Neil’s father sat motionless, but his grave face changed like the pages of a book which are being turned. Margot was almost hysterical. She covered her face and wept, and all eyes were turned on her, and every heart said to itself, “She will be the lad’s mother.” And coming out of the hall, many nodded to her and smiled. They wanted her to feel that they rejoiced with her. Outside the university, Neil joined his father and mother, and as he passed through the crowd, with his mother on his arm, he was hailed with the congratulations both of those who knew him, and those who did not know him.

It was a wonderful hour to the Ruleson party, and perhaps only James Ruleson had any shadow of regret in it. He did not once voice this regret, but it was present to his thoughts and imagination. Neil as a gentleman of Scotland and a member of the Scottish bar was a great honor, but Oh, if he had seen him in the minister’s gown and bands, and heard his first sermon, how much greater his joy! How much prouder of his son’s success he would have been!

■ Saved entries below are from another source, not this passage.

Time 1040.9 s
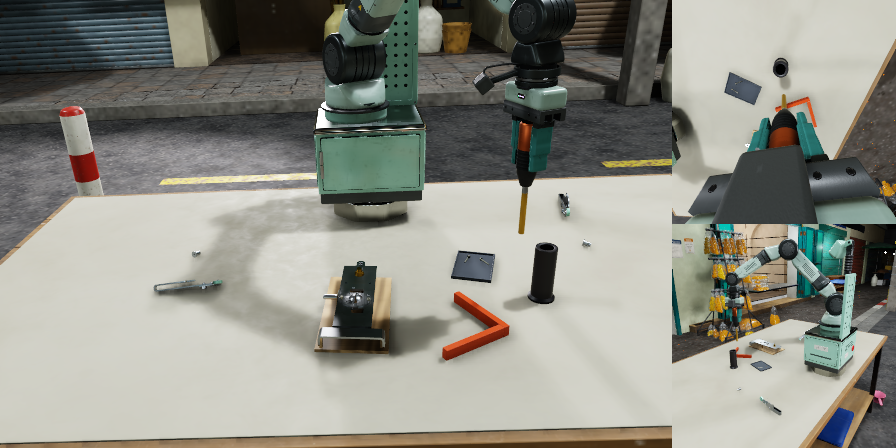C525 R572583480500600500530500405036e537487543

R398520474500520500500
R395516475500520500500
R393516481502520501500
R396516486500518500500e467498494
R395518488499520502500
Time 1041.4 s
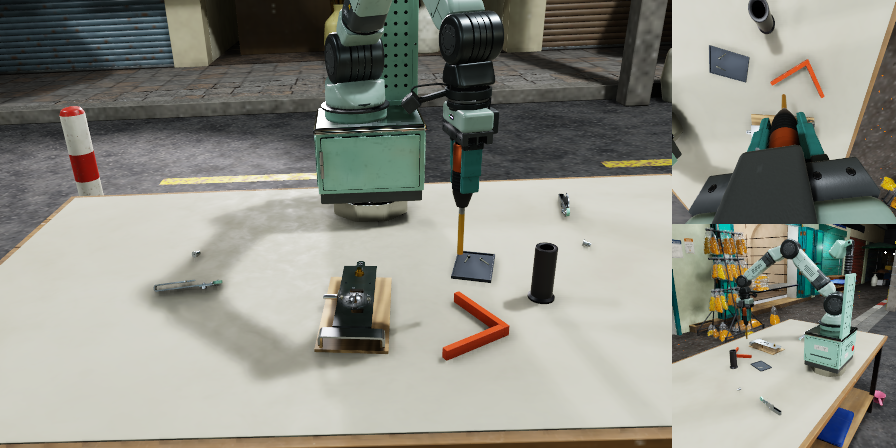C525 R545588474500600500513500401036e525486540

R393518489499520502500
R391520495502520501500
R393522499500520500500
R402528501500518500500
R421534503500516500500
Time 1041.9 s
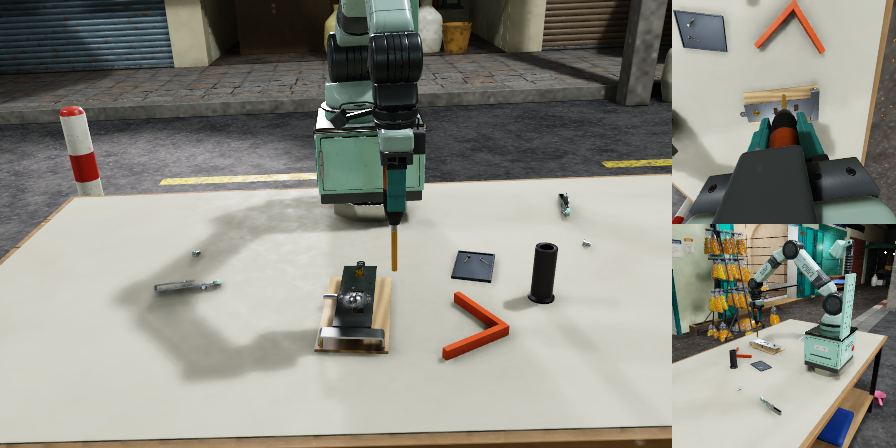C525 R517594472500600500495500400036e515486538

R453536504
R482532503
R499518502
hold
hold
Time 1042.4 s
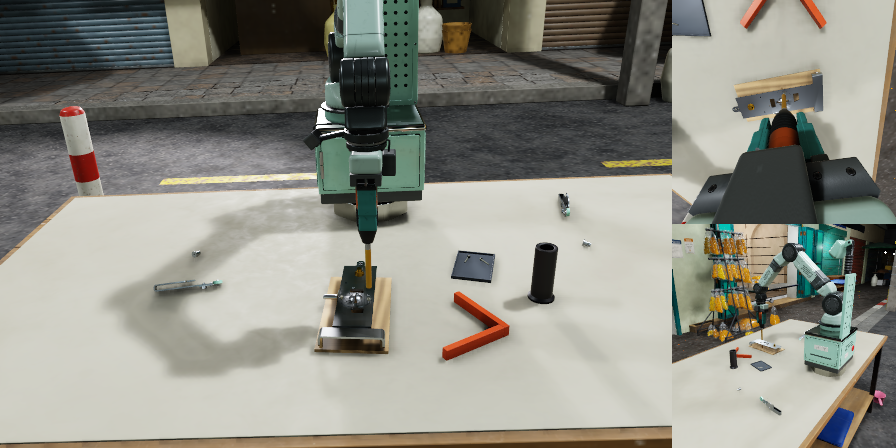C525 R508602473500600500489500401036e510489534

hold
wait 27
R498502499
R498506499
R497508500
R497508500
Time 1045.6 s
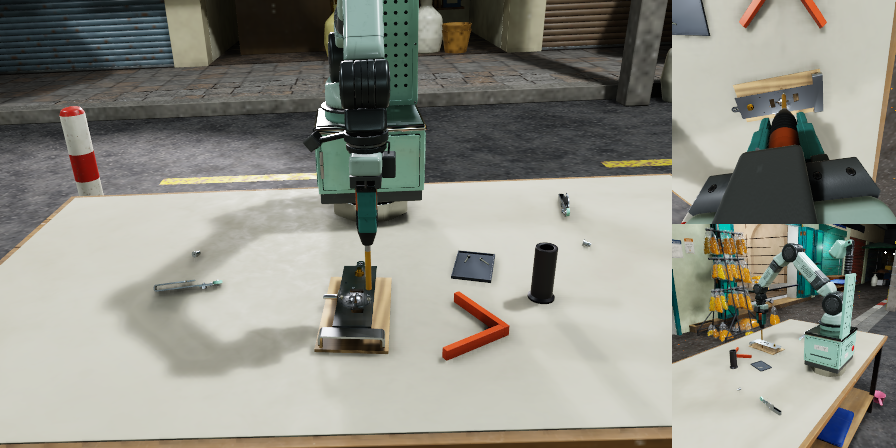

But he said nothing to Margot which could dim her satisfaction. Mrs. Todd did that quite sufficiently. She spoke with contempt o’ the fool-like way Aberdeen folk went on, every time a lad happened to get a degree, or a bit o’ school honor; and the thing happening a’ the time, as it were. She made Margot feel by her short, cool remarks, that Neil’s triumph might, after all, be an ordinary affair, and for a little season took all the glory out of Neil’s achievement, though in doing so, she was careful of the reputation of her native city, and candidly admitted that in spite of a’ their well-kent scholarship, Aberdeeners were kindly folk, aye ready to gie a shout o’ encouragement to a new beginner.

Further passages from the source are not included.